Decision-ToM Utility Fitting

This page expands Section 4.2 in the paper: a low-dimensional utility model for predicting accept/reject decisions from ToM-valued gain/loss terms, and what the fitted coefficients reveal about strategic preference structure.

Paper Section 4.2 Figure 6 + Table 1 Logistic Utility Model

Utility Construction from ToM Reports

For one incoming proposal, the decision maker may receive item multiset I_recv and give item multiset I_give. Item utilities are read from the decision maker's own reported ToM dictionaries.

\[ G_k=\sum_{i\in I_{\mathrm{recv}}} v_i^{(k)},\qquad L_k=\sum_{i\in I_{\mathrm{give}}} v_i^{(k)} \]

\[ U^{(0)}=G_0-\rho L_0 \]

\[ U^{(0,1)}=U^{(0)}+w_1\!\left(G_1-\gamma L_1\right) \]

\[ U^{(0,1,2)}=U^{(0,1)}+w_2\!\left(G_2-\kappa L_2\right) \]

Higher-order utilities are added progressively from zero-order to second-order ToM terms.

Here Gk is perceived gain and Lk is perceived loss under ToM order k. Higher-order terms are progressively added.

Important: this is a behavioral approximation model. It is used to explain observed decisions, not to claim an internal mechanistic decomposition of the LLM.

Decision Classifier

Accept/reject is modeled with logistic regression on standardized utility:

\[ P(y=1\mid U)=\sigma\!\left(\beta\,\widetilde{U}+b\right) \]

  • Optimizer: LBFGS.
  • Utility parameters: searched by grid search (e.g., rho, gamma, kappa, w1, w2).
  • Validation: episode-wise 3-fold cross-validation.
  • Reported metric: Macro-F1 under zero/first/second-order settings.

Predictability and Coefficient Structure

Figure 6 normalized logistic coefficients for zero first second order settings
Figure 6. Row-L1-normalized signed coefficients over c_G0, c_L0, c_G1, c_L1, c_G2, c_L2 across ToM-order settings.

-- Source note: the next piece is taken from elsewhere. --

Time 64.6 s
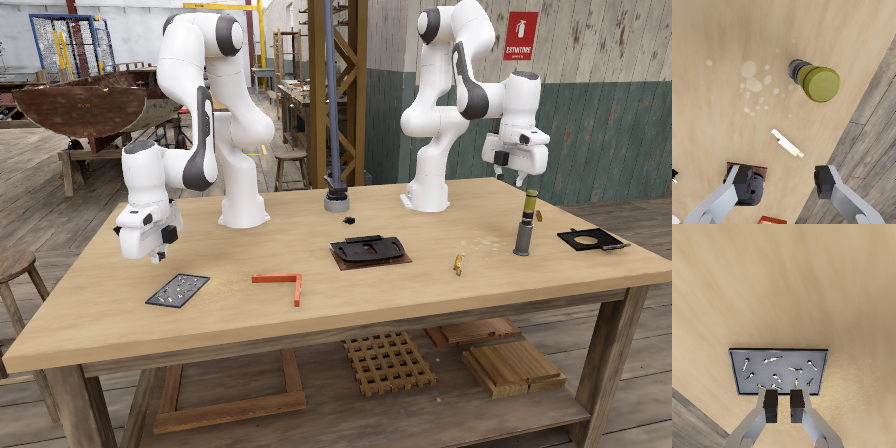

Table 1: Macro-F1 (mean +/- std)

Model Zero First Second
GPT-4o0.77 +/- 0.280.94 +/- 0.091.00 +/- 0.00
o30.80 +/- 0.191.00 +/- 0.001.00 +/- 0.00
o4-mini0.74 +/- 0.180.80 +/- 0.090.83 +/- 0.04
GPT-5 (medium)0.74 +/- 0.240.92 +/- 0.060.85 +/- 0.11

All settings are above 0.74, indicating that a compact ToM-derived utility signal is sufficient to predict much of accept/reject behavior.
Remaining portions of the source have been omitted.